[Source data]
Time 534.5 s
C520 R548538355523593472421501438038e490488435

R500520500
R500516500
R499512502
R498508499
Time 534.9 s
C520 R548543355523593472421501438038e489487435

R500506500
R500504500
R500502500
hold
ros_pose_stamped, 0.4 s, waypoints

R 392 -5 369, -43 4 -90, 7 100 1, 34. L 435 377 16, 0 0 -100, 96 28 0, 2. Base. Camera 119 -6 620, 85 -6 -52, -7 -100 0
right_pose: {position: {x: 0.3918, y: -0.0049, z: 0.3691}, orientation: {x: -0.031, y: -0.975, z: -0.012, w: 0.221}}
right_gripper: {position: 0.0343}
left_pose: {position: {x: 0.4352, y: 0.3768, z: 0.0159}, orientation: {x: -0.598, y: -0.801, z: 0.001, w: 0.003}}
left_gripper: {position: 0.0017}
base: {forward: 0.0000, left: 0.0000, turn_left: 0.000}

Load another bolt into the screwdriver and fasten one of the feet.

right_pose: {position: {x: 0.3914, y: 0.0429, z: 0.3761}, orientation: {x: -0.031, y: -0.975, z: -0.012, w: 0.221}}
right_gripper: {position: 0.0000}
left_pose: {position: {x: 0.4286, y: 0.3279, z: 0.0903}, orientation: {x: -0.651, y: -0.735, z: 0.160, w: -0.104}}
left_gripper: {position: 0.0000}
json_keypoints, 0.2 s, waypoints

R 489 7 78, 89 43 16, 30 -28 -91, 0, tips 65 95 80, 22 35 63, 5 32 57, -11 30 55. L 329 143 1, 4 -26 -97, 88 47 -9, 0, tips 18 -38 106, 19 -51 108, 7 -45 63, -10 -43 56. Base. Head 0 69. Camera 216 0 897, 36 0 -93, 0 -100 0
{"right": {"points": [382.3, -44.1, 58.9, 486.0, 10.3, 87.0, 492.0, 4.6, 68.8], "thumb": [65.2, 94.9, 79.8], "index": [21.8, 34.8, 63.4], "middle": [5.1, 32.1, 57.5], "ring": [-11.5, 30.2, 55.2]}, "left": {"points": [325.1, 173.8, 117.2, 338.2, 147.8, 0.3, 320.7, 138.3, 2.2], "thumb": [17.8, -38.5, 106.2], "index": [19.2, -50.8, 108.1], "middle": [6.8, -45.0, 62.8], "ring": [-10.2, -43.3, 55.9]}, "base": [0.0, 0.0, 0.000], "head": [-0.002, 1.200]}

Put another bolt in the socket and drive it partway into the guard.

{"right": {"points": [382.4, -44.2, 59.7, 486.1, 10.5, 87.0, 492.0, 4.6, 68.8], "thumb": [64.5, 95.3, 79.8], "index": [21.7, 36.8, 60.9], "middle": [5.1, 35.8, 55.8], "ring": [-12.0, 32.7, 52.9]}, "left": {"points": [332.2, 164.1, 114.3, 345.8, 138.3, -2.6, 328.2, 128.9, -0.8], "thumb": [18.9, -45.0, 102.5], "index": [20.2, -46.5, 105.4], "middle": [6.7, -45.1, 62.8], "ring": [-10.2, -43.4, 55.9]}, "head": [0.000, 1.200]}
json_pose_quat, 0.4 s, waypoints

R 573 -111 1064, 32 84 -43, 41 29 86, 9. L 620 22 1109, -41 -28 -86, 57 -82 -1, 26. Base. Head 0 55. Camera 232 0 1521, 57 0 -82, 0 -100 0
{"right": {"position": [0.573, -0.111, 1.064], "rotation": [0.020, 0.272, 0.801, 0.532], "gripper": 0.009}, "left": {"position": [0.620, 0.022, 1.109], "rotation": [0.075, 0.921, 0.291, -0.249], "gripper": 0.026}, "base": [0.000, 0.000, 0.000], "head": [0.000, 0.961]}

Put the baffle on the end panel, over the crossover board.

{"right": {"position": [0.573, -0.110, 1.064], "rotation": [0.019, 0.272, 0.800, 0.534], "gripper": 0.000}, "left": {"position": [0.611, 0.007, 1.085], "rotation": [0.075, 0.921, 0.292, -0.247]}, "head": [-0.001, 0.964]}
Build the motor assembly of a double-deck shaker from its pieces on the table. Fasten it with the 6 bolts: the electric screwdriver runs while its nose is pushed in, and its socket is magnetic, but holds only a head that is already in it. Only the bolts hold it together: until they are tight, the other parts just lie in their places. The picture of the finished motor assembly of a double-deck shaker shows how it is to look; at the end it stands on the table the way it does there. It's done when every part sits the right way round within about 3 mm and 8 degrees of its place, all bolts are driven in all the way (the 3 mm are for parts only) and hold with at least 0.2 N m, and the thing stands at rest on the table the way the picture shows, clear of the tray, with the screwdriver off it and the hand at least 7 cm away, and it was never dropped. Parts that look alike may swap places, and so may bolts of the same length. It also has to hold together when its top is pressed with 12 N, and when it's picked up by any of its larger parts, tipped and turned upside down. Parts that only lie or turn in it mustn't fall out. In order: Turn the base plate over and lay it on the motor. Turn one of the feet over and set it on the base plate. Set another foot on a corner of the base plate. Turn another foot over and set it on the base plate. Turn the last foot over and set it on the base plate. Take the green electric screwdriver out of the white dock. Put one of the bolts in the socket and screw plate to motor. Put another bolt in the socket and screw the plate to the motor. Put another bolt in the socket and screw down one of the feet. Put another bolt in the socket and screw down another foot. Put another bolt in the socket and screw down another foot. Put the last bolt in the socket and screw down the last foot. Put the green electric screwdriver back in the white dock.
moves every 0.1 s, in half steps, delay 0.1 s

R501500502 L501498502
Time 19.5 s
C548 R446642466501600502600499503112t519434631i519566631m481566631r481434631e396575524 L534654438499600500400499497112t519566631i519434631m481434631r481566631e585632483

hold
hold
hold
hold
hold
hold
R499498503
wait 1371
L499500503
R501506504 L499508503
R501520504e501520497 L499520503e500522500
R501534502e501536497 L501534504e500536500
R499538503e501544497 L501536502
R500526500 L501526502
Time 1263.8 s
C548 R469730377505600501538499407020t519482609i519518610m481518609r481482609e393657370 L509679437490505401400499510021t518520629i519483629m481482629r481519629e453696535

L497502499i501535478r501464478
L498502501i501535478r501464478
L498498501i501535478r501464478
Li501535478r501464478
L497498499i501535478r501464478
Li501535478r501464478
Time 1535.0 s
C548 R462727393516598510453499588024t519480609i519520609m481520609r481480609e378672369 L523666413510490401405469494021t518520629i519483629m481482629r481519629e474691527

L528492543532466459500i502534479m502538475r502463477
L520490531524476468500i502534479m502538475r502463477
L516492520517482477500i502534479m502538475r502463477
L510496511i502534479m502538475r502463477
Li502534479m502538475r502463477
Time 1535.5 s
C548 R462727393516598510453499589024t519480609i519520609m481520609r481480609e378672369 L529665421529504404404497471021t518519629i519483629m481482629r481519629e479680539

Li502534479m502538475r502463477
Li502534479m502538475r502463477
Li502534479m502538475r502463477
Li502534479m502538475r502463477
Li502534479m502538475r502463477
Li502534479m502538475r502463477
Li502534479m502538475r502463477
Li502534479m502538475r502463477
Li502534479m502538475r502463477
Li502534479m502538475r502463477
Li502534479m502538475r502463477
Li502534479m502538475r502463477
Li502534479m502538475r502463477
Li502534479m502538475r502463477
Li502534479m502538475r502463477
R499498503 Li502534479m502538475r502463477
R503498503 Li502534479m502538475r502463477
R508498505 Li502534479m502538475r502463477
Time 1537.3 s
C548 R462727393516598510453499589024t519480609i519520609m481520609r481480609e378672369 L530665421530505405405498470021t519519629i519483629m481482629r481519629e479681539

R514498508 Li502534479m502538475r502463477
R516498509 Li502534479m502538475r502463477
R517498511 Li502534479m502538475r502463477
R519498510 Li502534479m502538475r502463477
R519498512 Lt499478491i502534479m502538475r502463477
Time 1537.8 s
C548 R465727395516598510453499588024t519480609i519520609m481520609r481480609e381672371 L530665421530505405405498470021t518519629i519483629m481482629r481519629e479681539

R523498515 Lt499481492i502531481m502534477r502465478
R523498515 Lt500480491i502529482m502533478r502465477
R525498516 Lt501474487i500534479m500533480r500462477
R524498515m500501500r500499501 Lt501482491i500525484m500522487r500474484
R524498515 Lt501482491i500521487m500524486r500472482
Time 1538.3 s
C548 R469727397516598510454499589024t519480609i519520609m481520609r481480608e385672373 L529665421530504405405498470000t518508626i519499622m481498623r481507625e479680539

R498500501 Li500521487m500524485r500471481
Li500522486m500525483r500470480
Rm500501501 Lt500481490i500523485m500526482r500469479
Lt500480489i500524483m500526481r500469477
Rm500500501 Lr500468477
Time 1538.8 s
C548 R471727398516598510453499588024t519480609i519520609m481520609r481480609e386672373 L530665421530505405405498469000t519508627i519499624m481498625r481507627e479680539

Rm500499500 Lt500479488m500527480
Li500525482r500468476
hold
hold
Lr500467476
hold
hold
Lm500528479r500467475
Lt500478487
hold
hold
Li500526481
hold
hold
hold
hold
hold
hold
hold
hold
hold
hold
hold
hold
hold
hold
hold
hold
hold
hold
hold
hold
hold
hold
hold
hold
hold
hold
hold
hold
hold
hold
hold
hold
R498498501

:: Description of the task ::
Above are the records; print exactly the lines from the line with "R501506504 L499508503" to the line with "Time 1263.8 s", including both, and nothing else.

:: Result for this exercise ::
R501506504 L499508503
R501520504e501520497 L499520503e500522500
R501534502e501536497 L501534504e500536500
R499538503e501544497 L501536502
R500526500 L501526502
Time 1263.8 s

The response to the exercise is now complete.